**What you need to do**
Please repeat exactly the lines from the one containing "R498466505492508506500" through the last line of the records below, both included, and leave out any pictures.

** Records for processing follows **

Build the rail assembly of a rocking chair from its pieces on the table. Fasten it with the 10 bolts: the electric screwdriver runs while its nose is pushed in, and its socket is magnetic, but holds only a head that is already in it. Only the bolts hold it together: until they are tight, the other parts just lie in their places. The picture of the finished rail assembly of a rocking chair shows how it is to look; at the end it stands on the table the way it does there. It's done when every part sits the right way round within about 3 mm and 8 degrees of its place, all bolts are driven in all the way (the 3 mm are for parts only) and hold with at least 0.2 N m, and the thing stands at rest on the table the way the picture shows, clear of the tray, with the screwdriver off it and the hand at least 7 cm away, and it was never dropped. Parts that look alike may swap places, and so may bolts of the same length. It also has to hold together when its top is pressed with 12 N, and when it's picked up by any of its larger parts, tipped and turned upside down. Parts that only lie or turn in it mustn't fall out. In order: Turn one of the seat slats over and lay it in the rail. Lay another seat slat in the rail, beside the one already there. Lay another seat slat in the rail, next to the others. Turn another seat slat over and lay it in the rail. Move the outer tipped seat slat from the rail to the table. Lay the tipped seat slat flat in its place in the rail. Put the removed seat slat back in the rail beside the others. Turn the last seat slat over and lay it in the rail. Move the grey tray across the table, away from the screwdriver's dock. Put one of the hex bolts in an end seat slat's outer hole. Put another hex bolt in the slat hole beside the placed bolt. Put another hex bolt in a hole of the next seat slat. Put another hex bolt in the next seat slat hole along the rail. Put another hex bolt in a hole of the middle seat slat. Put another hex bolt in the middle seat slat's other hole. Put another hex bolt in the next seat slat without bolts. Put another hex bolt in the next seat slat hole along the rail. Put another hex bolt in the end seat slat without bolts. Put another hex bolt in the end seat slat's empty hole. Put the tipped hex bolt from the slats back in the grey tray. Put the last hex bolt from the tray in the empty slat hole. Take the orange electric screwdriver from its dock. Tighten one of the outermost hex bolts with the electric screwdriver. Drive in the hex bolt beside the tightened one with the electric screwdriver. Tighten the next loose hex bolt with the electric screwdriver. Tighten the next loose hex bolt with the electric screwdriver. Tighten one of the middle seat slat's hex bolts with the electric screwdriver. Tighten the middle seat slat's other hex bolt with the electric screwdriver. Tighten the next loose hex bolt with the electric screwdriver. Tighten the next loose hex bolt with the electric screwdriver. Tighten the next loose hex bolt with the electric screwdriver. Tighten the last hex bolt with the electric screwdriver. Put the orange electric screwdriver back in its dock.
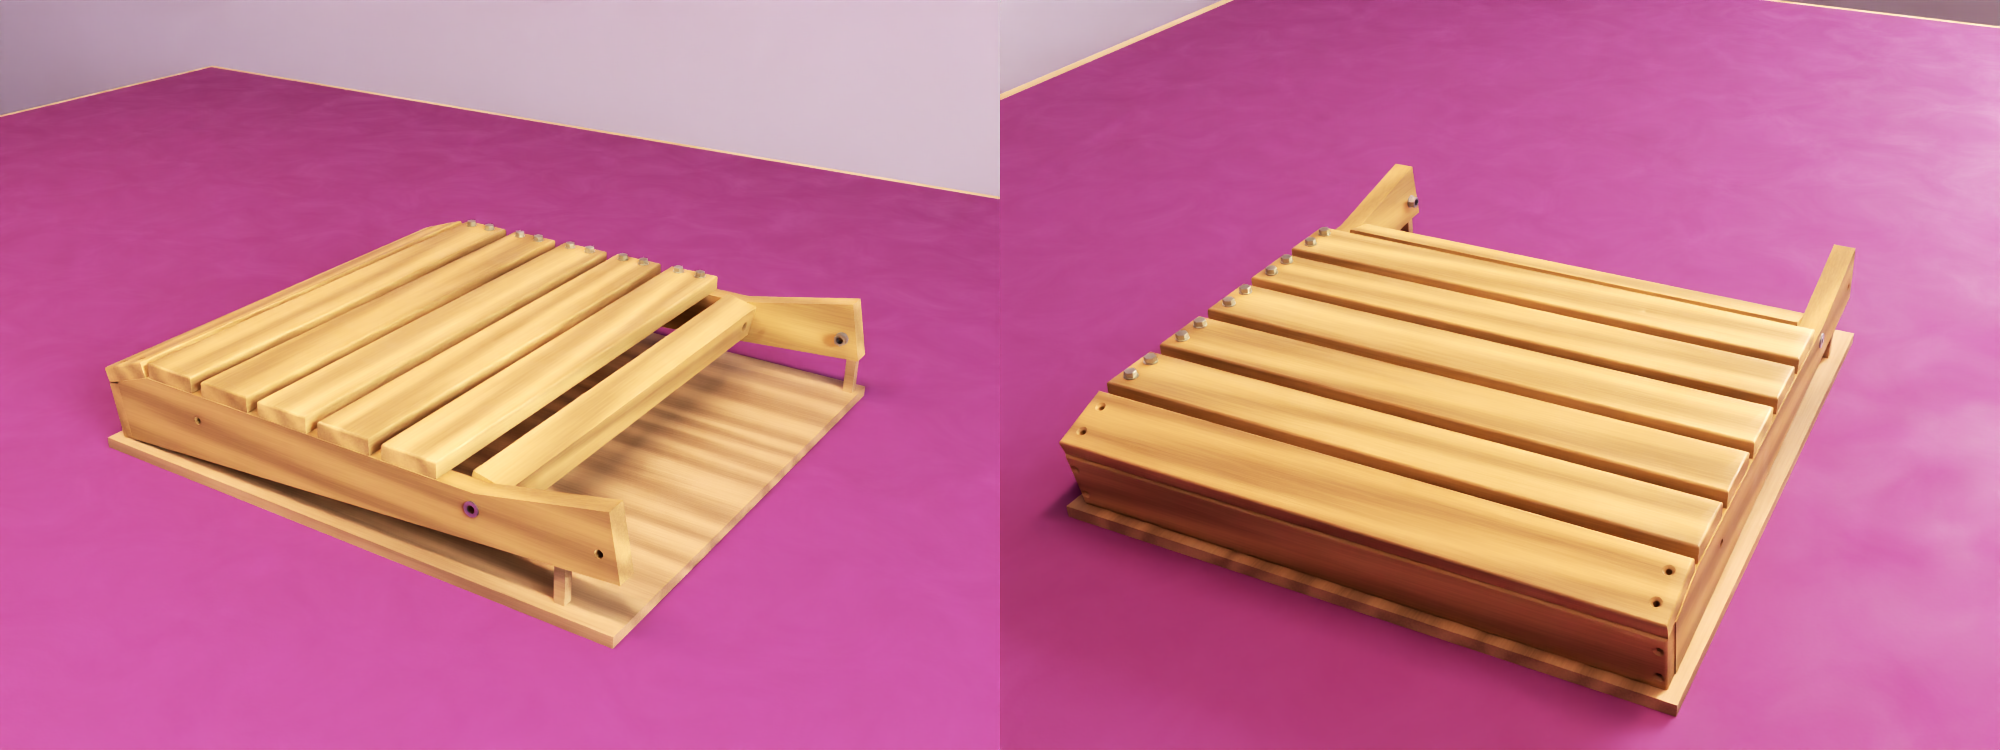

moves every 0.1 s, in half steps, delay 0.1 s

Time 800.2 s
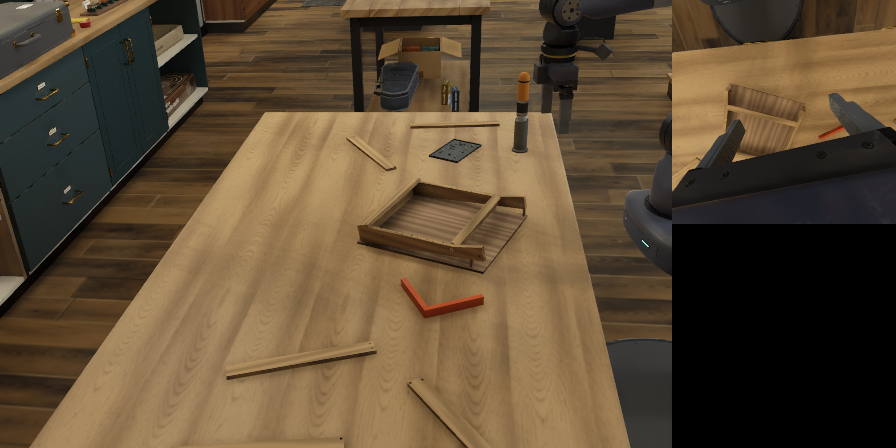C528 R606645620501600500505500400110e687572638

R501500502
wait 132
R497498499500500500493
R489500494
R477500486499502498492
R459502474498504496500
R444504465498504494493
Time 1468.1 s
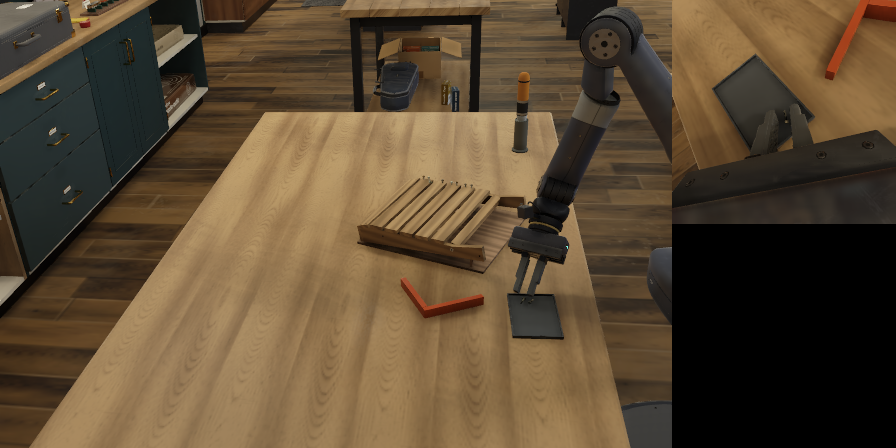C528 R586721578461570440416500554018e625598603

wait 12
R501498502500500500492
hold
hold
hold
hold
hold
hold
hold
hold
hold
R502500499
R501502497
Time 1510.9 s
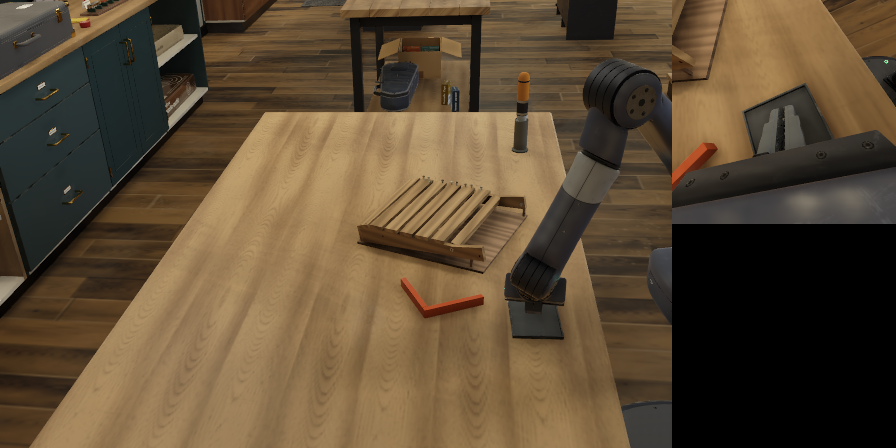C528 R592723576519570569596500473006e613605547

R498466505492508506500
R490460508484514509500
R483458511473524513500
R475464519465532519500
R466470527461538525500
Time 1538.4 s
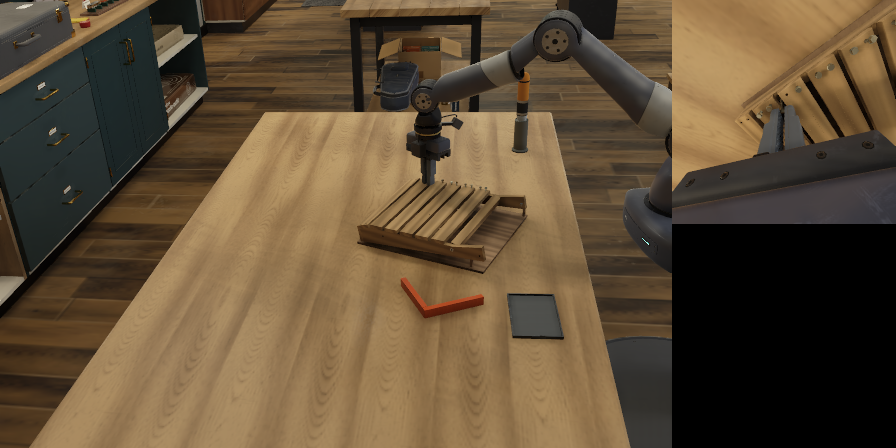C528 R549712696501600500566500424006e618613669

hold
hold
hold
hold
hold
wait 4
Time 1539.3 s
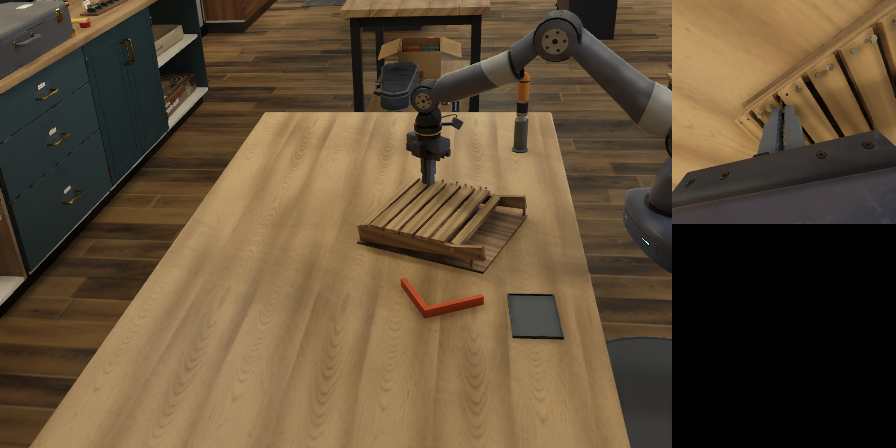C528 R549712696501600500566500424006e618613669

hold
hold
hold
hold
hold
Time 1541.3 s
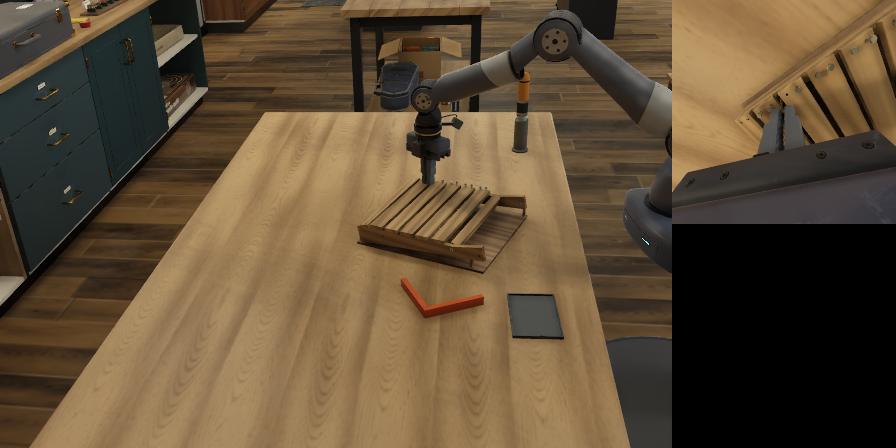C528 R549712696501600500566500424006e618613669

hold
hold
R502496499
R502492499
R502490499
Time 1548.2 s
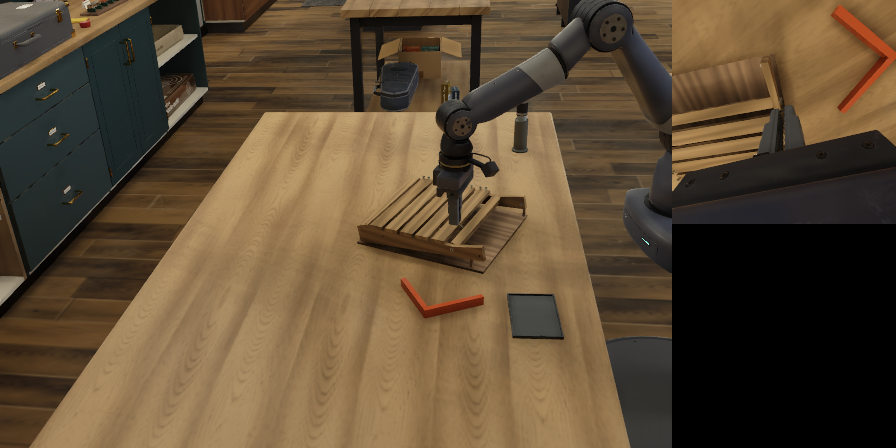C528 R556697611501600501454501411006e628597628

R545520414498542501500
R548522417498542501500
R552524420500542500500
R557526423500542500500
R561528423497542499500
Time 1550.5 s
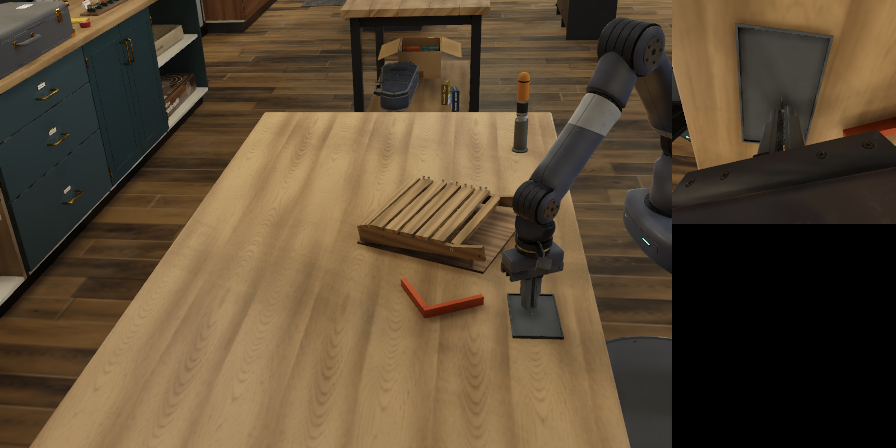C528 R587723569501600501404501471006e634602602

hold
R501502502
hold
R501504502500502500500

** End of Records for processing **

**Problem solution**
R498466505492508506500
R490460508484514509500
R483458511473524513500
R475464519465532519500
R466470527461538525500
Time 1538.4 s
C528 R549712696501600500566500424006e618613669

hold
hold
hold
hold
hold
wait 4
Time 1539.3 s
C528 R549712696501600500566500424006e618613669

hold
hold
hold
hold
hold
Time 1541.3 s
C528 R549712696501600500566500424006e618613669

hold
hold
R502496499
R502492499
R502490499
Time 1548.2 s
C528 R556697611501600501454501411006e628597628

R545520414498542501500
R548522417498542501500
R552524420500542500500
R557526423500542500500
R561528423497542499500
Time 1550.5 s
C528 R587723569501600501404501471006e634602602

hold
R501502502
hold
R501504502500502500500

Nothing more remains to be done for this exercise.